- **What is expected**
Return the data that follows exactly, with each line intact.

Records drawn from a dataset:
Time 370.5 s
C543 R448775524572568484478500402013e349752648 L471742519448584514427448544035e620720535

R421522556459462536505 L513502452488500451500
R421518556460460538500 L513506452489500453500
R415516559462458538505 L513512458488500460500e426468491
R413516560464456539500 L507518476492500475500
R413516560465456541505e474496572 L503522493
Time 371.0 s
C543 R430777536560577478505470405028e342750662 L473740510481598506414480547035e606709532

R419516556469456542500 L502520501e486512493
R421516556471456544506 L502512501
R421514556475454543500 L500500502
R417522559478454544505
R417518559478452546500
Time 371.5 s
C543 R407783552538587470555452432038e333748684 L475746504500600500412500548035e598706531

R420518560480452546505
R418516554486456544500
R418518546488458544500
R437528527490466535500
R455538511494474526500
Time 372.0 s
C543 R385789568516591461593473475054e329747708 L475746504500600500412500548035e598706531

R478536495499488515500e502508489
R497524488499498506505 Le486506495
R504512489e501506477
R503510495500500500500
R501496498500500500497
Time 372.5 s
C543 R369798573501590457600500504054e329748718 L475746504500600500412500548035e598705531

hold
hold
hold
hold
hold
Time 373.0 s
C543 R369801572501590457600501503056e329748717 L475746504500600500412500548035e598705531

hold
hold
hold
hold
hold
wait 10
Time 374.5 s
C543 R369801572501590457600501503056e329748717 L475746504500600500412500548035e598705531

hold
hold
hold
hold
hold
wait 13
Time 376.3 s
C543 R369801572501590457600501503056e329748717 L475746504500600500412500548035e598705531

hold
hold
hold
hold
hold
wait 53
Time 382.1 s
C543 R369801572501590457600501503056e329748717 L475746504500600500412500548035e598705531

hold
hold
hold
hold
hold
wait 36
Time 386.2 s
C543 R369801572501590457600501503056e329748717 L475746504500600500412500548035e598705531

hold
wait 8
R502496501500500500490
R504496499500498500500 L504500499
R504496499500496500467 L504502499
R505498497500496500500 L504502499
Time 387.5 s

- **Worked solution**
Time 370.5 s
C543 R448775524572568484478500402013e349752648 L471742519448584514427448544035e620720535

R421522556459462536505 L513502452488500451500
R421518556460460538500 L513506452489500453500
R415516559462458538505 L513512458488500460500e426468491
R413516560464456539500 L507518476492500475500
R413516560465456541505e474496572 L503522493
Time 371.0 s
C543 R430777536560577478505470405028e342750662 L473740510481598506414480547035e606709532

R419516556469456542500 L502520501e486512493
R421516556471456544506 L502512501
R421514556475454543500 L500500502
R417522559478454544505
R417518559478452546500
Time 371.5 s
C543 R407783552538587470555452432038e333748684 L475746504500600500412500548035e598706531

R420518560480452546505
R418516554486456544500
R418518546488458544500
R437528527490466535500
R455538511494474526500
Time 372.0 s
C543 R385789568516591461593473475054e329747708 L475746504500600500412500548035e598706531

R478536495499488515500e502508489
R497524488499498506505 Le486506495
R504512489e501506477
R503510495500500500500
R501496498500500500497
Time 372.5 s
C543 R369798573501590457600500504054e329748718 L475746504500600500412500548035e598705531

hold
hold
hold
hold
hold
Time 373.0 s
C543 R369801572501590457600501503056e329748717 L475746504500600500412500548035e598705531

hold
hold
hold
hold
hold
wait 10
Time 374.5 s
C543 R369801572501590457600501503056e329748717 L475746504500600500412500548035e598705531

hold
hold
hold
hold
hold
wait 13
Time 376.3 s
C543 R369801572501590457600501503056e329748717 L475746504500600500412500548035e598705531

hold
hold
hold
hold
hold
wait 53
Time 382.1 s
C543 R369801572501590457600501503056e329748717 L475746504500600500412500548035e598705531

hold
hold
hold
hold
hold
wait 36
Time 386.2 s
C543 R369801572501590457600501503056e329748717 L475746504500600500412500548035e598705531

hold
wait 8
R502496501500500500490
R504496499500498500500 L504500499
R504496499500496500467 L504502499
R505498497500496500500 L504502499
Time 387.5 s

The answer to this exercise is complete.